Contagion émotionnelle: la science qui change le leadership

La science est claire: le système nerveux d’un leader n’affecte pas seulement sa propre personne – il définit le climat émotionnel de toute l’équipe. Dans un environnement où la pression est constante et les sollicitations multiples, la stabilité émotionnelle du leader devient un levier de performance puissant. La science de la contagion émotionnelle révèle que nos états intérieurs se propagent, influençant le moral, l’engagement et la productivité de ceux qui nous entourent.

Vos émotions sont contagieuses…et elles se diffusent vite!

Dans un environnement incertain, volatile et exigeant, le calme est devenu un atout stratégique. Il permet de garder la tête froide face aux imprévus, d’éviter les réactions excessives et de prendre des décisions lucides. Le Rapport Global de Résilience 2025, publié par Resilience Institute et basé sur plus de 8000 répondants du monde professionnel, met en lumière le rôle central de la régulation émotionnelle dans la performance durable des individus et des équipes. Or, les émotions dans les équipes sont hautement contagieuses. Un leader stressé ou irrité transmet, souvent inconsciemment, son agitation à ses collaborateurs. À l’inverse, un leader calme, régulé, inspire confiance et stabilité.

La contagion émotionnelle influence le moral, la prise de décision et la performance des équipes – souvent sans que personne ne s’en rende compte.

La contagion émotionnelle entre individus se manifeste souvent par l’imitation automatique des expressions faciales, des tonalités vocales et des gestes, sans que les personnes en aient forcément conscience, ce qui conduit à ressentir des émotions similaires. Ces dynamiques reposent sur des processus neurologiques complexes qui facilitent la coordination et la coopération au sein des équipes.

Outre ces mécanismes biologiques, la qualité des interactions ou le niveau d’attention porté aux signaux émotionnels affectent le degré de contagion: plus les individus sont attentifs aux émotions exprimées autour d’eux, plus l’impact de la contagion émotionnelle est fort, pour le meilleur comme pour le pire (Leaders’ emotional contagion – Journal of Positive Psychology and Wellbeing, 2024)

La recherche suggère qu’en moins de deux minutes, les individus imitent inconsciemment les expressions faciales, la posture et les émotions des personnes qui les entourent. Dans son livre Primal Leadership, Daniel Goleman et ses co-auteurs Richard Boyatzis et Annie McKee mettent en avant une étude qui montre que le style émotionnel du leader est responsable jusqu’à 70% du climat émotionnel dans une organisation ou une équipe.
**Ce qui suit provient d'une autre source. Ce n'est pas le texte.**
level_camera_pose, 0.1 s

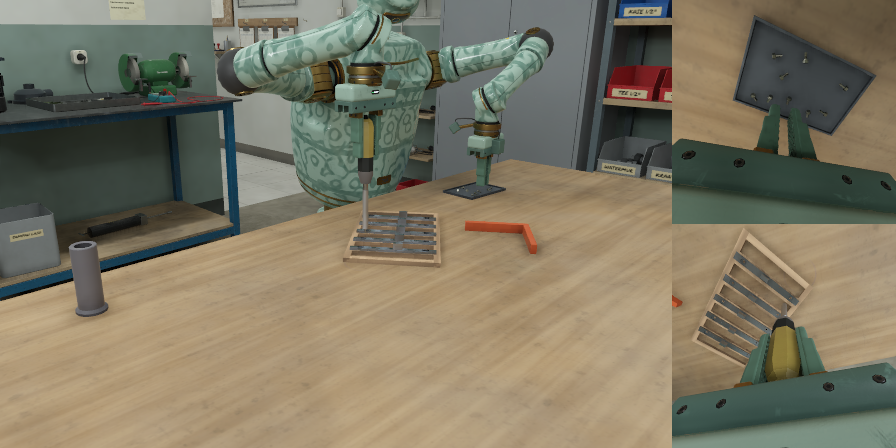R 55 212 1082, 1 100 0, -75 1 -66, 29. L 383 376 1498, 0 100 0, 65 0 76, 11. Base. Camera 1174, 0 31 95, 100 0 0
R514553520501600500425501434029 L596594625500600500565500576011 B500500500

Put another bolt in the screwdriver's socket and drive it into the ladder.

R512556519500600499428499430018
Une contagion émotionnelle positive favorise la collaboration, la créativité et la productivité, tandis que des émotions négatives entraînent conflits, désengagement et absentéisme lié au stress.
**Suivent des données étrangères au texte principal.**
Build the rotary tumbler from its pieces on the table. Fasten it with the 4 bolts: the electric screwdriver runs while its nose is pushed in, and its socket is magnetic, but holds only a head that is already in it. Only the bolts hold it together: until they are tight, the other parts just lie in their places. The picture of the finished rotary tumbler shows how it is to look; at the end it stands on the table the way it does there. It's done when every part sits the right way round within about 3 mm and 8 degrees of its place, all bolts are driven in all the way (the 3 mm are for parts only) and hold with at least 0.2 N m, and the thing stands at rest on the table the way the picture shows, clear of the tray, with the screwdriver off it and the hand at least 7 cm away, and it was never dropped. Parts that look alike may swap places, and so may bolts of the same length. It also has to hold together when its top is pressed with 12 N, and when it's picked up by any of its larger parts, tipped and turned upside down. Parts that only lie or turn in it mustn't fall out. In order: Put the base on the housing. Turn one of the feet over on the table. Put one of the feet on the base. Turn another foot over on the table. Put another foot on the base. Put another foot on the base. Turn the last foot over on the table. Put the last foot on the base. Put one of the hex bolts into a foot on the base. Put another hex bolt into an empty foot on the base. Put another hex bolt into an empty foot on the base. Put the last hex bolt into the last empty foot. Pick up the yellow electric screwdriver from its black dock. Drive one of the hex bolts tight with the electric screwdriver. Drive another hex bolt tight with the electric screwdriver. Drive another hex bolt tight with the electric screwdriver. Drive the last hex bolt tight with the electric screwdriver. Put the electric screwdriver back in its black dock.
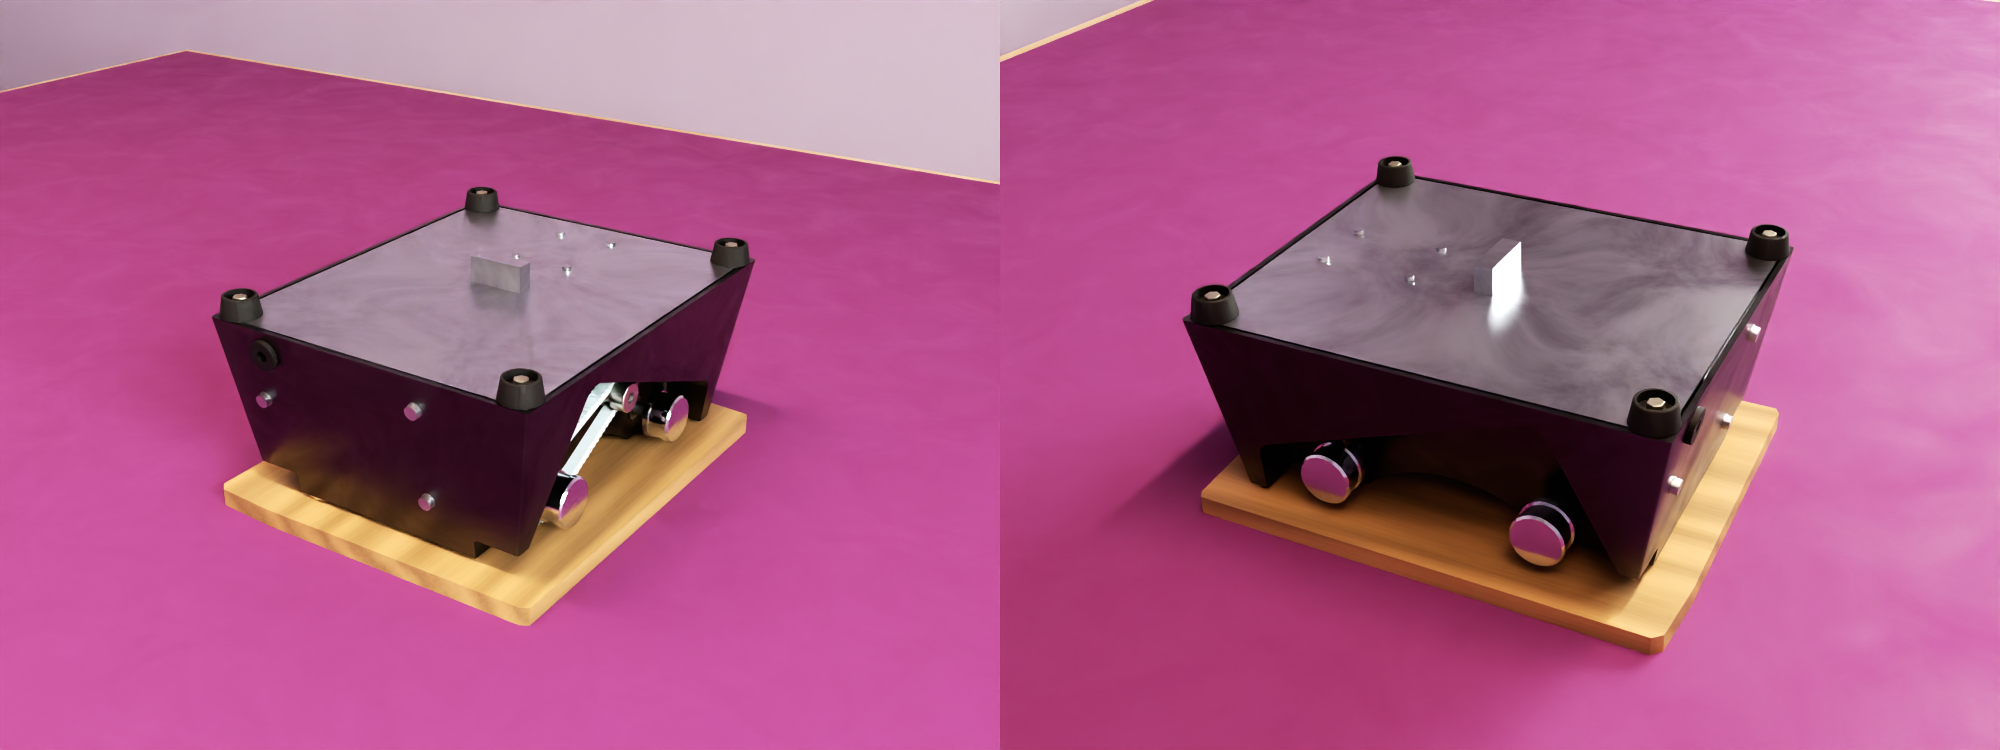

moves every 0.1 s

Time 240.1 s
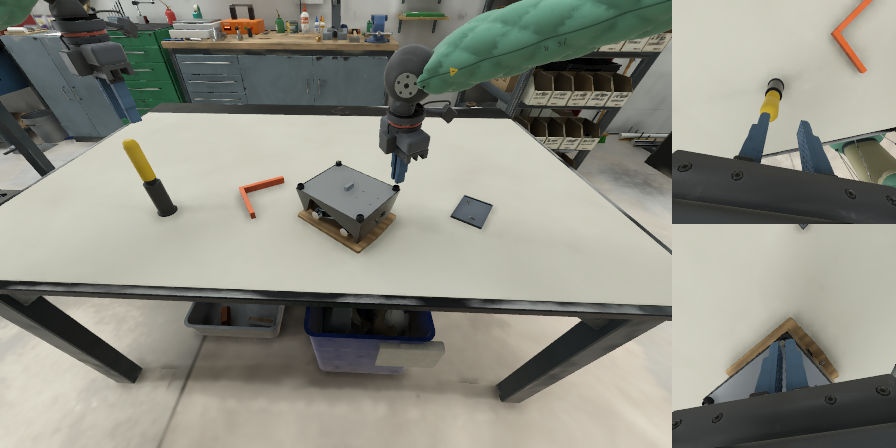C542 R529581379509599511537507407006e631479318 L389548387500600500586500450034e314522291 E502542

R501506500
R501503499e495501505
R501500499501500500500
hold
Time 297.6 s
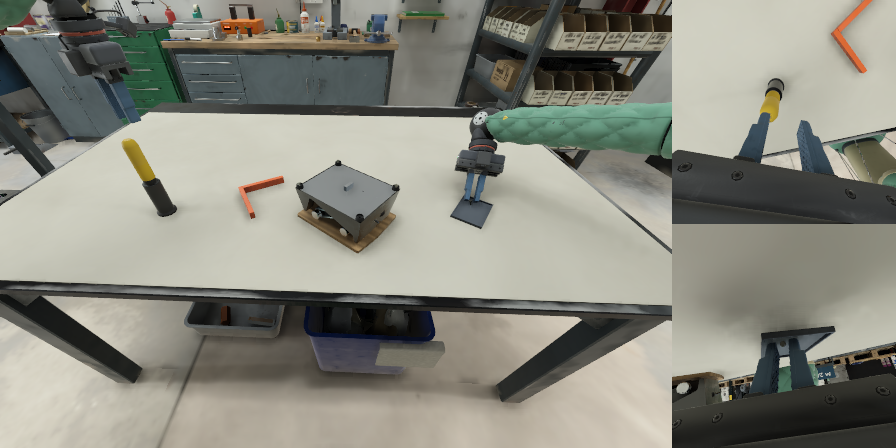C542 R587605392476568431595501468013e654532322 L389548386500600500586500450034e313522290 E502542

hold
Deux suggestions pour réduire l’agitation mentale et générer du calme:

  1. Nommer pour mieux réguler

Trouver le mot juste joue un rôle déterminant. Nommer une émotion, c’est déjà commencer à la réguler. Ce que l’on ne nomme pas demeure flou, souvent refoulé ou projeté sur autrui. Identifier précisément si l’on ressent de la colère, de la frustration ou de la peur, c’est amener l’émotion à la conscience, là où elle devient observable, compréhensible et modulable.
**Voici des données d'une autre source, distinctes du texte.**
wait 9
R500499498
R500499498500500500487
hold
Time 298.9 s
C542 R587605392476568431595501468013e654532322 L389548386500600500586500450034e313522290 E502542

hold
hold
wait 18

Cette démarche exige lucidité et bienveillance envers soi-même, deux qualités essentielles du leader résilient. En reconnaissant son vécu émotionnel sans jugement, il ouvre la voie à une posture plus juste, plus inspirante et plus contagieuse positivement.

  1. Apaiser le corps pour apaiser l’esprit

Cultiver le calme émotionnel passe par le corps. Les pratiques de respiration, la cohérence cardiaque ou encore les exercices issus de la théorie polyvagale (Stephen Porges) stimulent le nerf vague, induisant une réponse de relaxation qui se diffuse dans tout l’organisme. Ce rééquilibrage physiologique calme le système nerveux, diminue la réactivité et renforce la lucidité.

En conclusion

Dans un monde où la pression ne faiblit pas, le calme est contagieux. Cultiver la régulation émotionnelle, c’est donc investir dans le capital le plus précieux d’une organisation: la stabilité intérieure de ses leaders et de ses équipes.